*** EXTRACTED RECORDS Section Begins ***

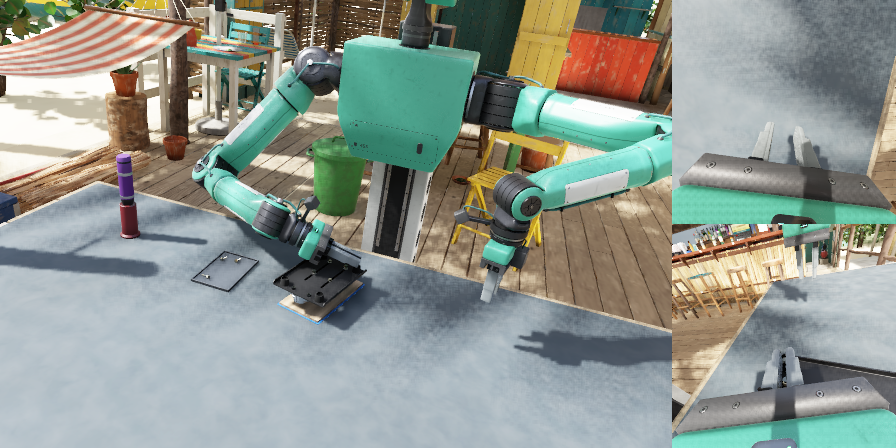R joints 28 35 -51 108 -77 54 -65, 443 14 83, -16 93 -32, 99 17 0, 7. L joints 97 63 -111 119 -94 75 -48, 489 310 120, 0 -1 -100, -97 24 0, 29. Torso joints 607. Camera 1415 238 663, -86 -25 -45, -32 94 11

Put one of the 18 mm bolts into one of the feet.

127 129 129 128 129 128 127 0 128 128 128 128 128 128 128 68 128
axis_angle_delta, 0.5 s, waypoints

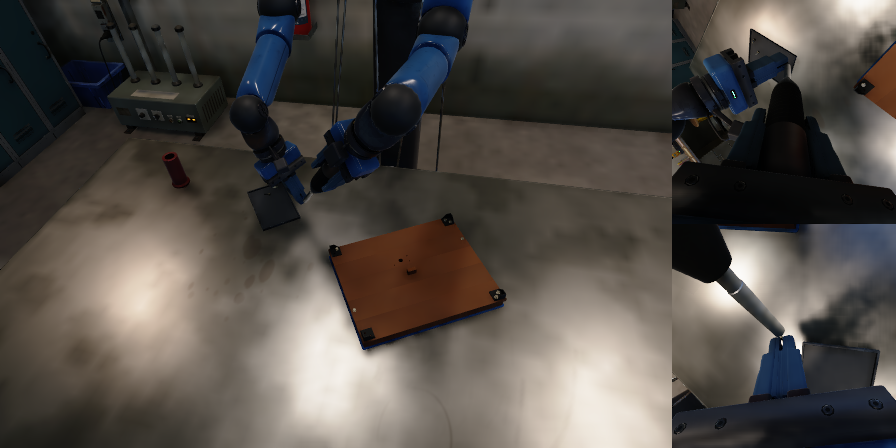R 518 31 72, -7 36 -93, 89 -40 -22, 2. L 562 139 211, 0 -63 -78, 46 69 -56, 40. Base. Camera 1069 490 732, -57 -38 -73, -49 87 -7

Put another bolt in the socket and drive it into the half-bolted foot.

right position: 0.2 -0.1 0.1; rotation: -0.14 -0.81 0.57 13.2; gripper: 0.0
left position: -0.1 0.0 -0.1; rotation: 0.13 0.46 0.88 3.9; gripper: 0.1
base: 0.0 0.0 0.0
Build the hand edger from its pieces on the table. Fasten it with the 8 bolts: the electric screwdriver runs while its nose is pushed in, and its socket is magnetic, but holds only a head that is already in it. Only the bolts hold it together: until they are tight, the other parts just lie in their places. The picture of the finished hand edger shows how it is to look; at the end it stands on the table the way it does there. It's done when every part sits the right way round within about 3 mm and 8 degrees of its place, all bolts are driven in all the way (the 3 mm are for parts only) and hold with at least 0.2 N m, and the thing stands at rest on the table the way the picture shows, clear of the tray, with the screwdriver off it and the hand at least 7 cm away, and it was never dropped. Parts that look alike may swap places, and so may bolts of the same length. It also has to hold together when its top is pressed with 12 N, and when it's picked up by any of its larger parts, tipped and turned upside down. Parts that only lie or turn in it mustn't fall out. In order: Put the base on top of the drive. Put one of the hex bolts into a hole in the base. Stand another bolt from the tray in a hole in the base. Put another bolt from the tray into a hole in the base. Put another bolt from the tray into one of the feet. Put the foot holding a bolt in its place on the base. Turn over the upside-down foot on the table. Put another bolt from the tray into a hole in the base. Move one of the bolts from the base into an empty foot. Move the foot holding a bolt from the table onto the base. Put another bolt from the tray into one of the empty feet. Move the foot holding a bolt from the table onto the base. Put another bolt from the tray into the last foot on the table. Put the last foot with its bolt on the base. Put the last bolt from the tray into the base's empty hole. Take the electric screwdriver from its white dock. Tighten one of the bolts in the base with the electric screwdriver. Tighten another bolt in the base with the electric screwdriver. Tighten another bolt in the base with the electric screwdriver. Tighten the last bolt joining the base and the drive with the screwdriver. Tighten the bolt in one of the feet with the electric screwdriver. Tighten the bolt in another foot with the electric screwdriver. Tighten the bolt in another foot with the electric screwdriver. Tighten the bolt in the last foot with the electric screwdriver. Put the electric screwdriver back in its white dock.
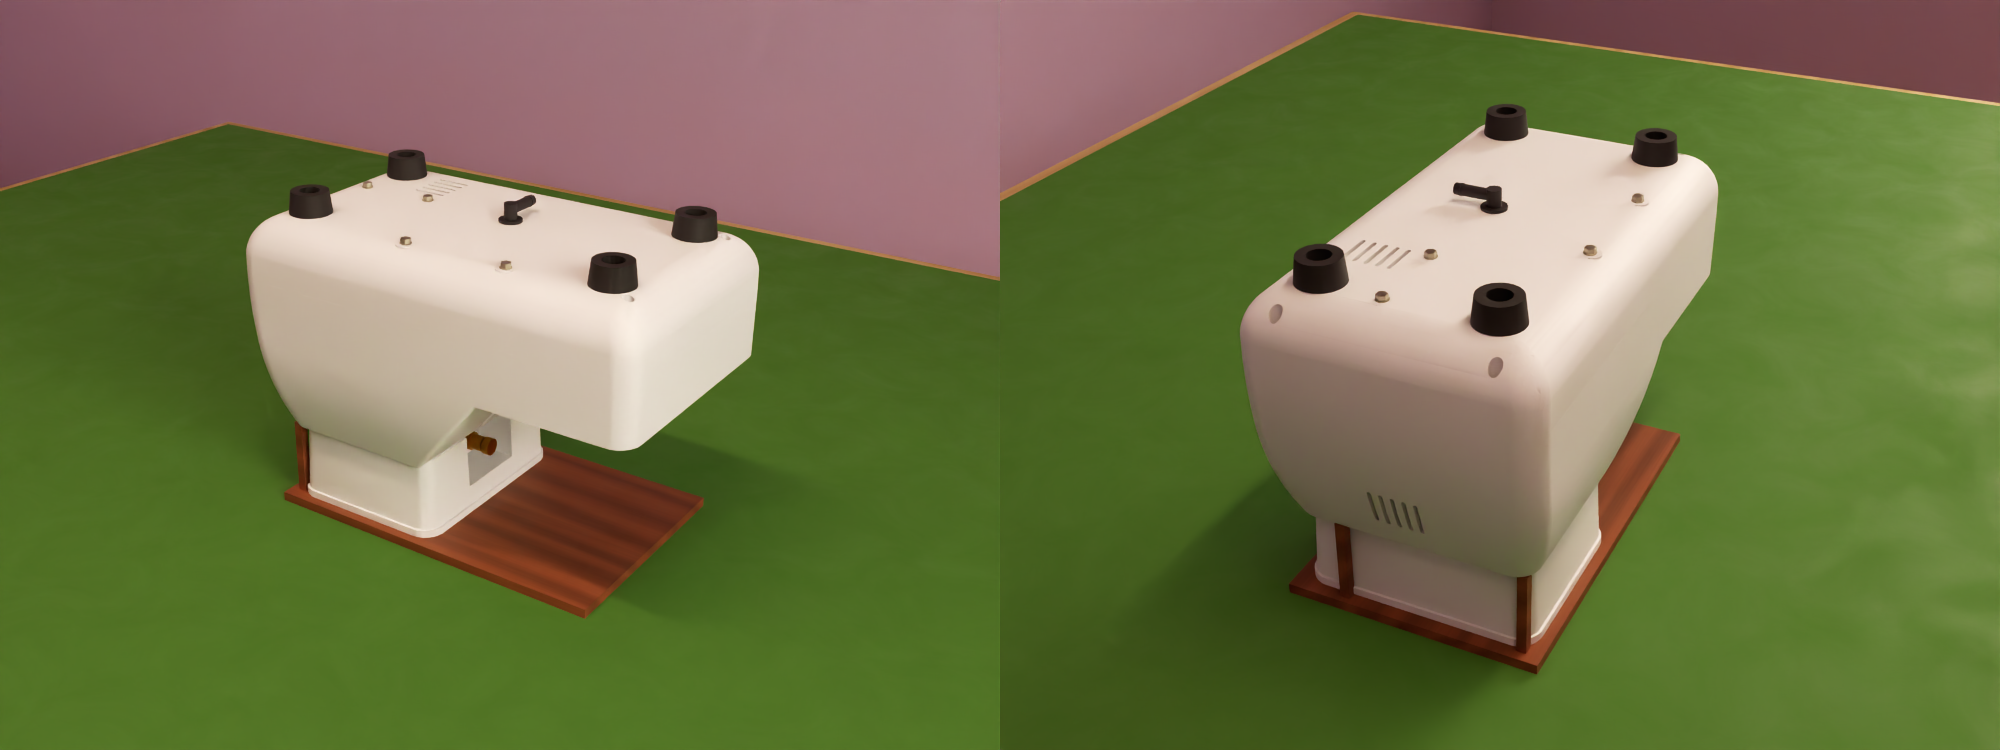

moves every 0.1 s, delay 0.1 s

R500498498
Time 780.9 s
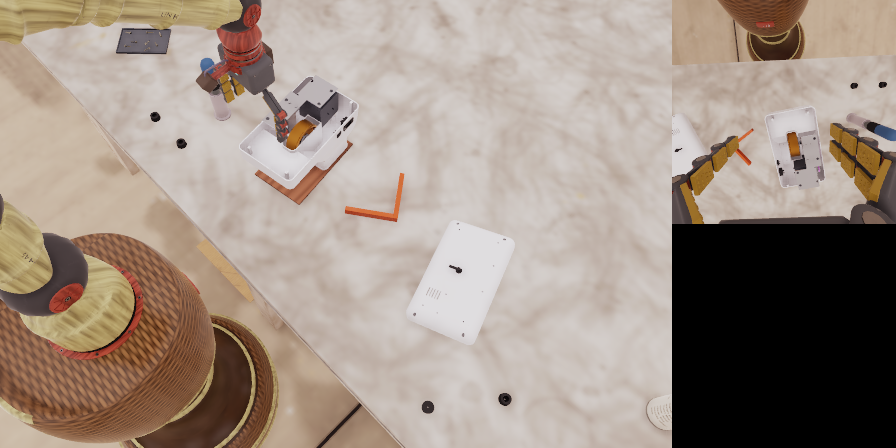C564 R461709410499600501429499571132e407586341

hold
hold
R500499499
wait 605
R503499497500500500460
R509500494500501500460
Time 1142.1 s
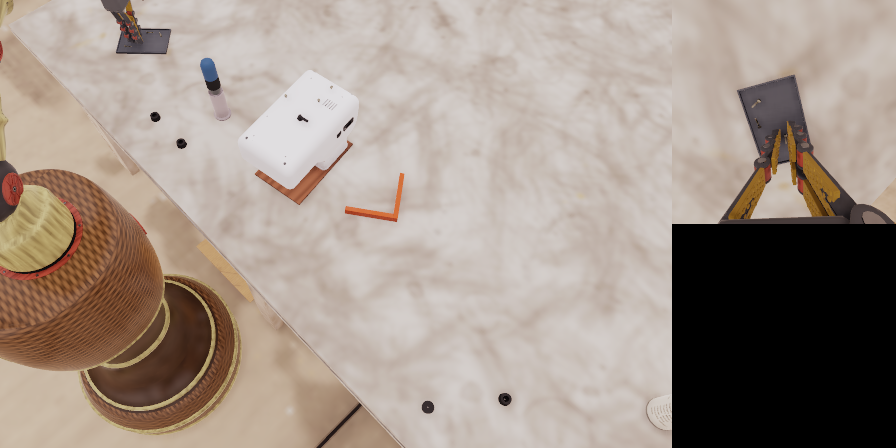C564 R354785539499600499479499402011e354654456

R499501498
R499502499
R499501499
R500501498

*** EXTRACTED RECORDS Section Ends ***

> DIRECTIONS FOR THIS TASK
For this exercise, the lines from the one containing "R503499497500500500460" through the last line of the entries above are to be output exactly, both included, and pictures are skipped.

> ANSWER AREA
R503499497500500500460
R509500494500501500460
Time 1142.1 s
C564 R354785539499600499479499402011e354654456

R499501498
R499502499
R499501499
R500501498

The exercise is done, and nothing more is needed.